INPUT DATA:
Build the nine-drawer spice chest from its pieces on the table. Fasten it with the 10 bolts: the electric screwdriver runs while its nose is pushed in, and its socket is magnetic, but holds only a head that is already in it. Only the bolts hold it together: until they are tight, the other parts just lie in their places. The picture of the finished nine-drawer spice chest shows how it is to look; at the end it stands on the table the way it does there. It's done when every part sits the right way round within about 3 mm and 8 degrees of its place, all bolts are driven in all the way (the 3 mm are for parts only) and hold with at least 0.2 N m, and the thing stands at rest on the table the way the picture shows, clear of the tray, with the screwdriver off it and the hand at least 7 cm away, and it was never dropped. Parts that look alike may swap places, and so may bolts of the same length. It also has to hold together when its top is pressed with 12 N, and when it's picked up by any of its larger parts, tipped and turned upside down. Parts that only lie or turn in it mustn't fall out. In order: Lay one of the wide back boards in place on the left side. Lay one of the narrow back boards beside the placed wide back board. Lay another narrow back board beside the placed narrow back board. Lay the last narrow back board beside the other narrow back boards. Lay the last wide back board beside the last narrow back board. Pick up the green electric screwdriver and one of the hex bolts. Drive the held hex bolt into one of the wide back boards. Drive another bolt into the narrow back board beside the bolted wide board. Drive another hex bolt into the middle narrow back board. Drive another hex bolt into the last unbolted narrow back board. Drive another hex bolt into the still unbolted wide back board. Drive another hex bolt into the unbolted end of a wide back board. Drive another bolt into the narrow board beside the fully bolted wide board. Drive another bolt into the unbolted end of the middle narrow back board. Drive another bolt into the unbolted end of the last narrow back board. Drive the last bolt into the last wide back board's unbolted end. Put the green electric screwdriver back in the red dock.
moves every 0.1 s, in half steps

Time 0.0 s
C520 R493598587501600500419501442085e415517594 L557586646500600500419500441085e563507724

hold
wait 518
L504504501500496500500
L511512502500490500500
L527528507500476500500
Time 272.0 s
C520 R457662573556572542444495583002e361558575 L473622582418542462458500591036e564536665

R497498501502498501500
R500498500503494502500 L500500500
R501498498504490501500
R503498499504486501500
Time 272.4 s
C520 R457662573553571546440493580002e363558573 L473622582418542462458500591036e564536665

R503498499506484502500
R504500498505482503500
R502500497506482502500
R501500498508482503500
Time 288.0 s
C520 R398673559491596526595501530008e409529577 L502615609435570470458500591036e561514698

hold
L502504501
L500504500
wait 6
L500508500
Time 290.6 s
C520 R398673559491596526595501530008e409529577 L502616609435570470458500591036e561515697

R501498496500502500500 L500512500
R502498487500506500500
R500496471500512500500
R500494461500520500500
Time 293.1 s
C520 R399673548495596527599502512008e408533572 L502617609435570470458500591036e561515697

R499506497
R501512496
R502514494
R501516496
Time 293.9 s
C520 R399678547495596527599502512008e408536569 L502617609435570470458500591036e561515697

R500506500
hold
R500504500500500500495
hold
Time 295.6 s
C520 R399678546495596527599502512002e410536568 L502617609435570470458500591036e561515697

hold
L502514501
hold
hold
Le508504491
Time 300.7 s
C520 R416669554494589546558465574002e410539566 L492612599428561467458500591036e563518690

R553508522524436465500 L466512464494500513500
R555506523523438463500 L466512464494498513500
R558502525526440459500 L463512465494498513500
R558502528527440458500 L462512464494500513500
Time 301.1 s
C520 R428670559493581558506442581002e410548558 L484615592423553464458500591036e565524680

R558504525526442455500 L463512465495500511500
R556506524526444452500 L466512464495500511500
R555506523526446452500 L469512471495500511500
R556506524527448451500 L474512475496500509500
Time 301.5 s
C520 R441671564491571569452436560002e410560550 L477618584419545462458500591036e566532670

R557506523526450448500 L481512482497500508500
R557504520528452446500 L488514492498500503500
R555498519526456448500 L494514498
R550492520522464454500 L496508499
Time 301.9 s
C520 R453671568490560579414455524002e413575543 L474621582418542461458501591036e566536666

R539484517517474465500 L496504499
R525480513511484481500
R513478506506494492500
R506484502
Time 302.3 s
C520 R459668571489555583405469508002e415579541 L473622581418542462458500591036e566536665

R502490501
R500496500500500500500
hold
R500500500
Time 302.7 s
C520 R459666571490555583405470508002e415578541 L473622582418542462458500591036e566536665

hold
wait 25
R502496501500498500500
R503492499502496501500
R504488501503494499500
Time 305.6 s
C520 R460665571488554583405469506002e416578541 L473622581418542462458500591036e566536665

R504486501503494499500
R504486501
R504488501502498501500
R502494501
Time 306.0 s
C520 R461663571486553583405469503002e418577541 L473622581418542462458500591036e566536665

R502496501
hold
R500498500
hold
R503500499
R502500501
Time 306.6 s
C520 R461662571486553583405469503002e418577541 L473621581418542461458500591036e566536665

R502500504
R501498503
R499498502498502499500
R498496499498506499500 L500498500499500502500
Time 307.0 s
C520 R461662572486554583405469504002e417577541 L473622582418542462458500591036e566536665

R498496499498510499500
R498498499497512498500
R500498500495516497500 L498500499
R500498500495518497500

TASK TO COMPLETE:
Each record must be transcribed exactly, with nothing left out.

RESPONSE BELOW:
Build the nine-drawer spice chest from its pieces on the table. Fasten it with the 10 bolts: the electric screwdriver runs while its nose is pushed in, and its socket is magnetic, but holds only a head that is already in it. Only the bolts hold it together: until they are tight, the other parts just lie in their places. The picture of the finished nine-drawer spice chest shows how it is to look; at the end it stands on the table the way it does there. It's done when every part sits the right way round within about 3 mm and 8 degrees of its place, all bolts are driven in all the way (the 3 mm are for parts only) and hold with at least 0.2 N m, and the thing stands at rest on the table the way the picture shows, clear of the tray, with the screwdriver off it and the hand at least 7 cm away, and it was never dropped. Parts that look alike may swap places, and so may bolts of the same length. It also has to hold together when its top is pressed with 12 N, and when it's picked up by any of its larger parts, tipped and turned upside down. Parts that only lie or turn in it mustn't fall out. In order: Lay one of the wide back boards in place on the left side. Lay one of the narrow back boards beside the placed wide back board. Lay another narrow back board beside the placed narrow back board. Lay the last narrow back board beside the other narrow back boards. Lay the last wide back board beside the last narrow back board. Pick up the green electric screwdriver and one of the hex bolts. Drive the held hex bolt into one of the wide back boards. Drive another bolt into the narrow back board beside the bolted wide board. Drive another hex bolt into the middle narrow back board. Drive another hex bolt into the last unbolted narrow back board. Drive another hex bolt into the still unbolted wide back board. Drive another hex bolt into the unbolted end of a wide back board. Drive another bolt into the narrow board beside the fully bolted wide board. Drive another bolt into the unbolted end of the middle narrow back board. Drive another bolt into the unbolted end of the last narrow back board. Drive the last bolt into the last wide back board's unbolted end. Put the green electric screwdriver back in the red dock.
moves every 0.1 s, in half steps

Time 0.0 s
C520 R493598587501600500419501442085e415517594 L557586646500600500419500441085e563507724

hold
wait 518
L504504501500496500500
L511512502500490500500
L527528507500476500500
Time 272.0 s
C520 R457662573556572542444495583002e361558575 L473622582418542462458500591036e564536665

R497498501502498501500
R500498500503494502500 L500500500
R501498498504490501500
R503498499504486501500
Time 272.4 s
C520 R457662573553571546440493580002e363558573 L473622582418542462458500591036e564536665

R503498499506484502500
R504500498505482503500
R502500497506482502500
R501500498508482503500
Time 288.0 s
C520 R398673559491596526595501530008e409529577 L502615609435570470458500591036e561514698

hold
L502504501
L500504500
wait 6
L500508500
Time 290.6 s
C520 R398673559491596526595501530008e409529577 L502616609435570470458500591036e561515697

R501498496500502500500 L500512500
R502498487500506500500
R500496471500512500500
R500494461500520500500
Time 293.1 s
C520 R399673548495596527599502512008e408533572 L502617609435570470458500591036e561515697

R499506497
R501512496
R502514494
R501516496
Time 293.9 s
C520 R399678547495596527599502512008e408536569 L502617609435570470458500591036e561515697

R500506500
hold
R500504500500500500495
hold
Time 295.6 s
C520 R399678546495596527599502512002e410536568 L502617609435570470458500591036e561515697

hold
L502514501
hold
hold
Le508504491
Time 300.7 s
C520 R416669554494589546558465574002e410539566 L492612599428561467458500591036e563518690

R553508522524436465500 L466512464494500513500
R555506523523438463500 L466512464494498513500
R558502525526440459500 L463512465494498513500
R558502528527440458500 L462512464494500513500
Time 301.1 s
C520 R428670559493581558506442581002e410548558 L484615592423553464458500591036e565524680

R558504525526442455500 L463512465495500511500
R556506524526444452500 L466512464495500511500
R555506523526446452500 L469512471495500511500
R556506524527448451500 L474512475496500509500
Time 301.5 s
C520 R441671564491571569452436560002e410560550 L477618584419545462458500591036e566532670

R557506523526450448500 L481512482497500508500
R557504520528452446500 L488514492498500503500
R555498519526456448500 L494514498
R550492520522464454500 L496508499
Time 301.9 s
C520 R453671568490560579414455524002e413575543 L474621582418542461458501591036e566536666

R539484517517474465500 L496504499
R525480513511484481500
R513478506506494492500
R506484502
Time 302.3 s
C520 R459668571489555583405469508002e415579541 L473622581418542462458500591036e566536665

R502490501
R500496500500500500500
hold
R500500500
Time 302.7 s
C520 R459666571490555583405470508002e415578541 L473622582418542462458500591036e566536665

hold
wait 25
R502496501500498500500
R503492499502496501500
R504488501503494499500
Time 305.6 s
C520 R460665571488554583405469506002e416578541 L473622581418542462458500591036e566536665

R504486501503494499500
R504486501
R504488501502498501500
R502494501
Time 306.0 s
C520 R461663571486553583405469503002e418577541 L473622581418542462458500591036e566536665

R502496501
hold
R500498500
hold
R503500499
R502500501
Time 306.6 s
C520 R461662571486553583405469503002e418577541 L473621581418542461458500591036e566536665

R502500504
R501498503
R499498502498502499500
R498496499498506499500 L500498500499500502500
Time 307.0 s
C520 R461662572486554583405469504002e417577541 L473622582418542462458500591036e566536665

R498496499498510499500
R498498499497512498500
R500498500495516497500 L498500499
R500498500495518497500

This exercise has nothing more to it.